(Ottawa) Ottawa is blocking a pro-democracy activist in Russia from receiving Canadian citizenship because a Russian court convicted her over her blog opposing Moscow's invasion of Ukraine.
Posted at 5:43 p.m
Dylan Robertson The Canadian Press
Maria Kartasheva is appealing Immigration, Refugees and Citizenship Canada's decision, saying she fears deportation to a Russian prison.
Ms Kartasheva left Russia in 2019 due to rising authoritarianism. She now works in the technology sector in Ottawa and co-founded a democracy activist group in Russia.
As first reported by CBC News, Ms. Kartasheva, 30, learned through her family that she had been charged by Russian authorities in late 2022 with a “wartime crime” for “intentionally spreading false information” about Russian forces. The charges related to two blog posts she wrote while in Canada.
Ms. Kartasheva informed Immigration, Refugees and Citizenship Canada of the allegations and uploaded translated court documents last May. A few days later, the ministry sent him an invitation to his naturalization ceremony.
But on June 7, she and her husband logged into the ceremony online. During the preliminary interview, which takes place before anyone is allowed into the virtual ceremony space, one of the standard questions was whether anyone has been criminally charged.
When she explained what had happened, an official excluded her from the ceremony, but her husband was allowed to stay and was granted Canadian citizenship.
“My heart was broken. But I also tried to stay positive because it was still my husband's ceremony and I didn't want to ruin his day,” she said.
Then, in December, the ministry wrote to him that his conviction in Russia amounted to a misrepresentation offense in Canada.
“It was pretty scary because that's when I realized there was a risk of deportation and a risk of ending up in a Russian prison,” she said. People who end up there for political reasons often do not survive. »

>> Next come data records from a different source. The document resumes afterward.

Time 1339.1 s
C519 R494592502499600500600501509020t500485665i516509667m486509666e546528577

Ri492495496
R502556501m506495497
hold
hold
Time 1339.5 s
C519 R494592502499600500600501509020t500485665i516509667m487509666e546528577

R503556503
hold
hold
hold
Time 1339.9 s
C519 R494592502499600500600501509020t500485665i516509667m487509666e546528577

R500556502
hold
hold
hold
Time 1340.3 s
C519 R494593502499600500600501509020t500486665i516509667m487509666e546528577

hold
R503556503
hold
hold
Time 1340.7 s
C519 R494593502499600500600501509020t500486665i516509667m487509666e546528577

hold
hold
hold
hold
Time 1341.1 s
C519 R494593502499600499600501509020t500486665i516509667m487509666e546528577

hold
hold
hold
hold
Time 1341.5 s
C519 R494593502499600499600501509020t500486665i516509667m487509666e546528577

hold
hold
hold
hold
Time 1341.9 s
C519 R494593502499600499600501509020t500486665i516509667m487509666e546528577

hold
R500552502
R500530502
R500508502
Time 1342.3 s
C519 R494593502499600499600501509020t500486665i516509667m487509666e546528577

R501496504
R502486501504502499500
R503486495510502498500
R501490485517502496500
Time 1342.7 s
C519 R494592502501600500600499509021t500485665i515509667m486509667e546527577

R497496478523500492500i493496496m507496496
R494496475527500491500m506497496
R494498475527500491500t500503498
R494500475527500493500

Ms. Kartasheva has made a statement in her filing and is awaiting a response from Ottawa, hoping the ministry will reconsider its decision.
Immigration Minister Marc Miller's office declined to say whether he planned to intervene. In an email, a spokesman was satisfied with the official formula: “For reasons of confidentiality, we do not comment on specific cases.”
Russian judge Elena Lenskaya, against whom Canada has imposed sanctions, “arrested” Ms. Kartasheva in absentia based on blog posts published in Russian in March 2022 in which she expressed her horror at the Boutcha massacre in Ukraine. And last November, a Russian court convicted her in absentia.
The Basmanny District Court in Moscow, which was also sanctioned by Canada, sentenced Ms. Kartasheva to eight years in prison.